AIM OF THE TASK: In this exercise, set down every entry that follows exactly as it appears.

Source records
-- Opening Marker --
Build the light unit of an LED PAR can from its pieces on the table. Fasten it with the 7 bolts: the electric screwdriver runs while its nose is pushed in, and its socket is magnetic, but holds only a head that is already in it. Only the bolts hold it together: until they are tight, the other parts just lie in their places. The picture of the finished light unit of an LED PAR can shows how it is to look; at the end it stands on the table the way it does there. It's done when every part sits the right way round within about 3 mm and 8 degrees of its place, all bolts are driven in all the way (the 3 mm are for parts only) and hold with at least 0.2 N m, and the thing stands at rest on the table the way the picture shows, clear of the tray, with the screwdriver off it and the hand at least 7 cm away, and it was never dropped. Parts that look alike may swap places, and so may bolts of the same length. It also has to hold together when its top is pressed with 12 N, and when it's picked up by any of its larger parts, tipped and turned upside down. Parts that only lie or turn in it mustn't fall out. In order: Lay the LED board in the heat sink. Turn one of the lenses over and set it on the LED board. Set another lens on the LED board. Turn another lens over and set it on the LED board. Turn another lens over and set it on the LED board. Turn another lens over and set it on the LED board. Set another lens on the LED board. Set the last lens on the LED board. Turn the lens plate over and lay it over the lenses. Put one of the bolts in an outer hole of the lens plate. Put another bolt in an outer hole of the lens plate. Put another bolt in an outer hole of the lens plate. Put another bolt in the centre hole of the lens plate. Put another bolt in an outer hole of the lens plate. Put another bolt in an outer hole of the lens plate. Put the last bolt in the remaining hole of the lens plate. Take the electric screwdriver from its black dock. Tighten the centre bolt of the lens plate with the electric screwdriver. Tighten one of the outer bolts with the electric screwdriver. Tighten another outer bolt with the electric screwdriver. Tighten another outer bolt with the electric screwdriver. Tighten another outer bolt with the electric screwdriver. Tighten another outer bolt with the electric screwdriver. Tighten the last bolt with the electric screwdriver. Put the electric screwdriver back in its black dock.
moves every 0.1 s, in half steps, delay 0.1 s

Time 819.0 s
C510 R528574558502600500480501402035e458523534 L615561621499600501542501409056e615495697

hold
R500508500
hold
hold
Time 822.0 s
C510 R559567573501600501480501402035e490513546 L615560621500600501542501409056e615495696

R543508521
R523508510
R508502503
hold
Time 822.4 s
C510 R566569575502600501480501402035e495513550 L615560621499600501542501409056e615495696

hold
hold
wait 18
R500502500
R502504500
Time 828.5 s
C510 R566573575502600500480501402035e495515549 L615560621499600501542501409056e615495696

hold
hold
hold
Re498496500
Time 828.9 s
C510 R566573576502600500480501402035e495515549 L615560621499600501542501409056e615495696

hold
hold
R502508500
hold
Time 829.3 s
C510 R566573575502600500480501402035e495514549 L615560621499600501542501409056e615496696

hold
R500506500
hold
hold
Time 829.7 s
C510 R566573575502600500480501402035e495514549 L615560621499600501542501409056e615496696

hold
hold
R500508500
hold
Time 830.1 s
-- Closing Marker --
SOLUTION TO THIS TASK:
Build the light unit of an LED PAR can from its pieces on the table. Fasten it with the 7 bolts: the electric screwdriver runs while its nose is pushed in, and its socket is magnetic, but holds only a head that is already in it. Only the bolts hold it together: until they are tight, the other parts just lie in their places. The picture of the finished light unit of an LED PAR can shows how it is to look; at the end it stands on the table the way it does there. It's done when every part sits the right way round within about 3 mm and 8 degrees of its place, all bolts are driven in all the way (the 3 mm are for parts only) and hold with at least 0.2 N m, and the thing stands at rest on the table the way the picture shows, clear of the tray, with the screwdriver off it and the hand at least 7 cm away, and it was never dropped. Parts that look alike may swap places, and so may bolts of the same length. It also has to hold together when its top is pressed with 12 N, and when it's picked up by any of its larger parts, tipped and turned upside down. Parts that only lie or turn in it mustn't fall out. In order: Lay the LED board in the heat sink. Turn one of the lenses over and set it on the LED board. Set another lens on the LED board. Turn another lens over and set it on the LED board. Turn another lens over and set it on the LED board. Turn another lens over and set it on the LED board. Set another lens on the LED board. Set the last lens on the LED board. Turn the lens plate over and lay it over the lenses. Put one of the bolts in an outer hole of the lens plate. Put another bolt in an outer hole of the lens plate. Put another bolt in an outer hole of the lens plate. Put another bolt in the centre hole of the lens plate. Put another bolt in an outer hole of the lens plate. Put another bolt in an outer hole of the lens plate. Put the last bolt in the remaining hole of the lens plate. Take the electric screwdriver from its black dock. Tighten the centre bolt of the lens plate with the electric screwdriver. Tighten one of the outer bolts with the electric screwdriver. Tighten another outer bolt with the electric screwdriver. Tighten another outer bolt with the electric screwdriver. Tighten another outer bolt with the electric screwdriver. Tighten another outer bolt with the electric screwdriver. Tighten the last bolt with the electric screwdriver. Put the electric screwdriver back in its black dock.
moves every 0.1 s, in half steps, delay 0.1 s

Time 819.0 s
C510 R528574558502600500480501402035e458523534 L615561621499600501542501409056e615495697

hold
R500508500
hold
hold
Time 822.0 s
C510 R559567573501600501480501402035e490513546 L615560621500600501542501409056e615495696

R543508521
R523508510
R508502503
hold
Time 822.4 s
C510 R566569575502600501480501402035e495513550 L615560621499600501542501409056e615495696

hold
hold
wait 18
R500502500
R502504500
Time 828.5 s
C510 R566573575502600500480501402035e495515549 L615560621499600501542501409056e615495696

hold
hold
hold
Re498496500
Time 828.9 s
C510 R566573576502600500480501402035e495515549 L615560621499600501542501409056e615495696

hold
hold
R502508500
hold
Time 829.3 s
C510 R566573575502600500480501402035e495514549 L615560621499600501542501409056e615496696

hold
R500506500
hold
hold
Time 829.7 s
C510 R566573575502600500480501402035e495514549 L615560621499600501542501409056e615496696

hold
hold
R500508500
hold
Time 830.1 s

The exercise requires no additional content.